El baile le provocó un ligero mareo, lo que le recordó que no había comido desde el día anterior. Se dejó caer sobre la cama, acarició la suave seda de las sábanas y lloró, lloró tanto que las lágrimas que surcaron su rostro y cayeron después desordenadas, mancharon de gris la suave tela. Finalmente se rindió en aquel colchón que días antes habría servido de reposo a una elegante dama y que ahora, en la humedad de la noche, tenía que conformarse con una sencilla campesina con sueños rotos.

Un estruendo cercano la despertó horas después. La luna aún mantenía su batalla con las nubes, las velas, consumidas casi en su totalidad, le ofrecían un ligero alivio. El sonido continuó haciéndose más cercano a aquella habitación que se había convertido en su particular refugio. Se levantó, con el mismo cuidado que le acompañaba desde que explotase la primera bomba, pero envalentonada quizás por el descanso logrado. Caminó hacia la puerta, sintiendo la fría madera bajo sus pies desnudos. Salió al pasillo mientras el ruido se hacía más intenso, apagando con un ligero soplido los cirios que aún permanecían encendidos. Recorrió los metros que la separaban del recibidor y de un pequeño despacho, acariciando la idea de salir de aquel piso sin ser vista. Agarró con fuerza el pomo de la puerta de roble y abrió. Escuchó voces que provenían de la escalera y cerró de nuevo. Giró, corrió en la oscuridad introduciéndose en una de las habitaciones, tropezó con algo y cayó. Tanteó junto a sus pies reconociendo la causa de que sus huesos hubiesen acabado en el suelo. Un saco lleno de objetos que tintinearon al movimiento. Entonces le vio, de pie junto a una cómoda. Él era alto, sus cabellos rizados, su camisa demostraba haber sufrido una pelea y se podría apreciar ligeramente el tiñe de sangre en las partes que aún sobrevivían sobre el amplio pecho del desconocido. La exigua claridad que entraba por la ventana no le ofrecía más datos de aquel hombre que la observaba paralizado. Sin duda, un saqueador sin escrúpulos, pensó ella.
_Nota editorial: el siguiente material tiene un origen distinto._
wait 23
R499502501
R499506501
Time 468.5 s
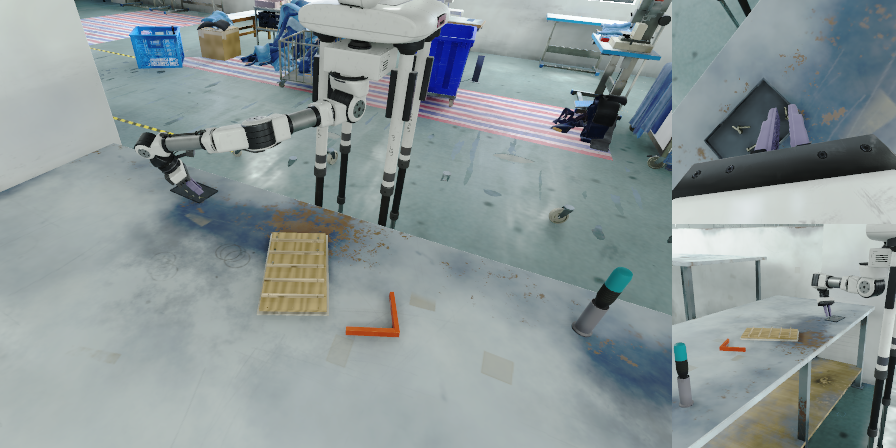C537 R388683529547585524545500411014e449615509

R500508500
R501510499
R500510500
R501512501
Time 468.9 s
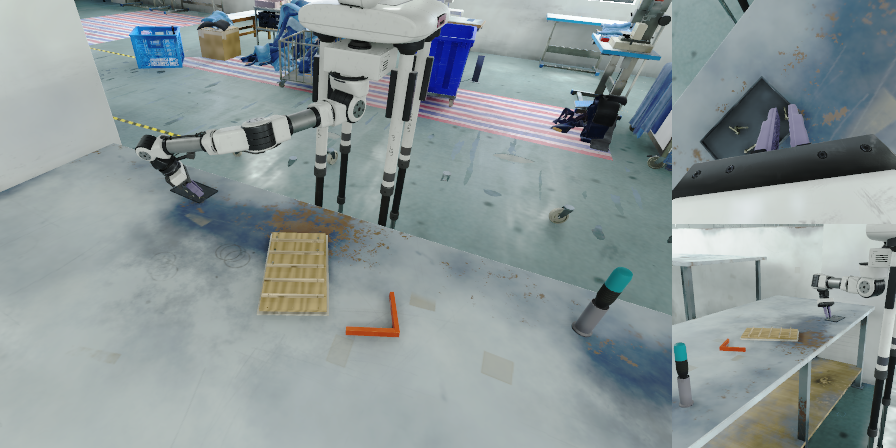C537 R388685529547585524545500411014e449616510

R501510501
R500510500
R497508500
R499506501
La puerta principal se abrió y varias voces masculinas invadieron el recibidor. Un brazo fuerte la arrancó de donde estaba y una mano en su boca evitó el grito que desesperado surgía de su garganta. El extraño la ocultó tras las cortinas en un abrazo poderoso que la elevaba varios centímetros del suelo. Ahora la luz del exterior le ofrecía una visión más exacta de aquel hombre. Su rostro rozaba la hermosura y pese a que los cabellos caían sobre su frente en desconsiderado desorden, ella descubrió unos ojos claros y unos labios que le sonreían en un intento de tranquilizarla. Por alguna inexplicable razón se sentía segura en sus brazos.
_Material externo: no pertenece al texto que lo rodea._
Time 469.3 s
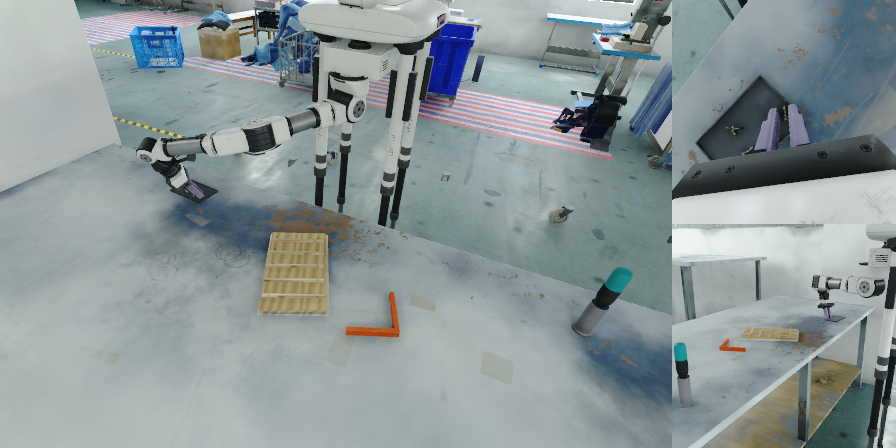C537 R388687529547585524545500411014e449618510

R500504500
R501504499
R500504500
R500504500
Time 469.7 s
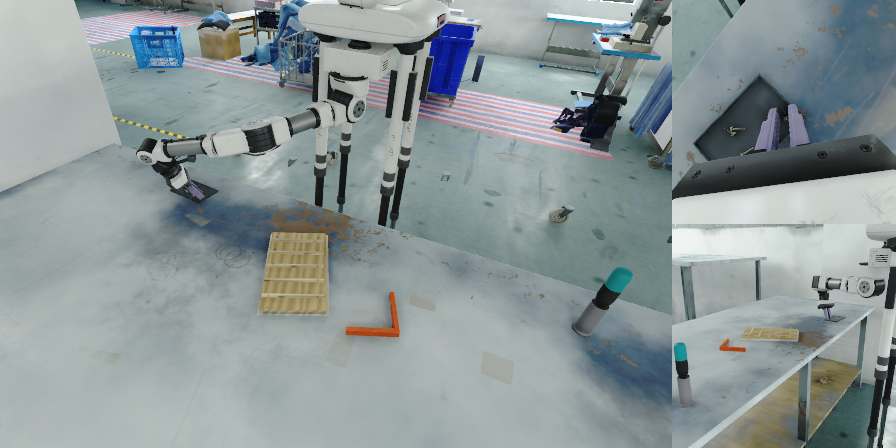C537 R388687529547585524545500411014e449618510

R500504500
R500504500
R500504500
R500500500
“No deberías estar aquí”, le susurró al oído, pero bien podría haber sido una caricia pues su cuerpo respondió al calor de su aliento con una extraña sensación de mareo, y esta vez no a causa de la falta de alimento. La voces al otro lado del corredor se hicieron más claras, provocando que el hombre la abrazara aún más fuerte. “Os van a quitar el botín, mala suerte”, pronunció casi extenuada por el abrazo. El la miró fijamente y mientras entornaba los ojos esbozó una sonrisa divertida. Estaba segura de que si se hubiesen encontrado en otro lugar menos siniestro, aquel ladrón se hubiese echado a reír descaradamente.
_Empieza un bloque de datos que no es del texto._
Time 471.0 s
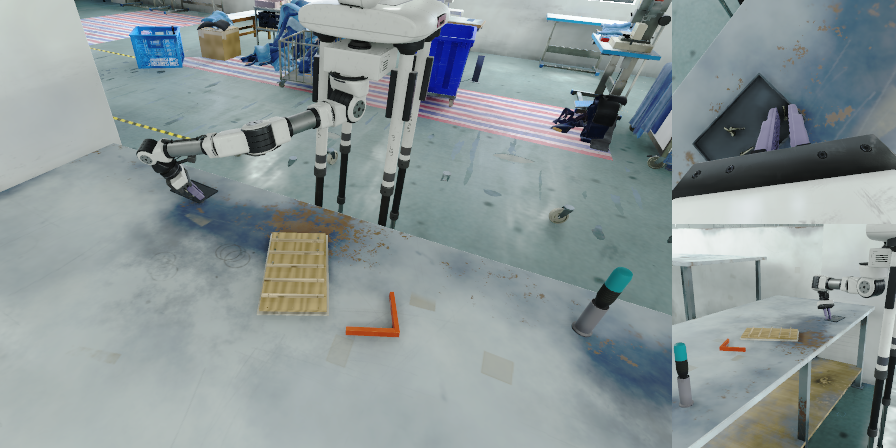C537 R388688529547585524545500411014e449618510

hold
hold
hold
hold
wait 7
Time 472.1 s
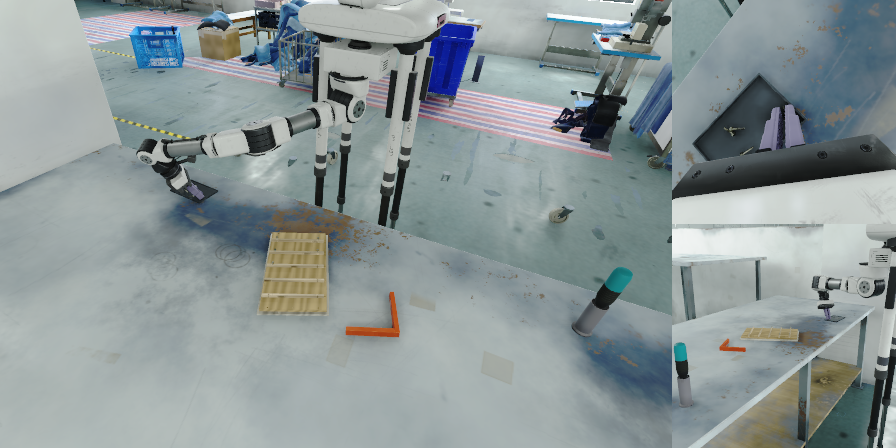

Los inoportunos invitados marcharon a los pocos minutos. El hombre dejó que sus pies rozaran otra vez la fría baldosa del suelo pero no la soltó, manteniendo con uno de sus brazos la cercanía con ella, acariciando con la mano libre el rostro de la joven. “Sois muy hermosa debajo de todo ese hollín. La pólvora no sienta bien a vuestras mejillas ni acompaña el lujo de vuestro vestido. Señora”, volvió a susurrar, provocando de nuevo aquella extraña sensación en las entrañas de la joven. Antes de que pudiera librarse de su abrazo, él acercó su boca y rozo los temblorosos e inexpertos labios de ella, que se dejaron seducir. El calor la inundó de tal manera que no fue consciente enseguida de su viaje al cómodo colchón de suaves sedas. El abrazo se convirtió en caricias y el beso se deslizó hacia su cuello, sus pechos ya desnudos y su vientre, provocando el abandono absoluto al placer y a la locura de aquella noche desterrada de cualquier género de cordura.

***

El sol entró con fuerza por la ventana y en un esfuerzo por despertarla atravesaba las cortinas hasta su rostro. Abrió los ojos. La habitación se encontraba vacía y aunque eso alivió un poco el sentimiento de pudor y culpa que la embargaban, por primera vez en mucho tiempo se sintió sola, realmente sola.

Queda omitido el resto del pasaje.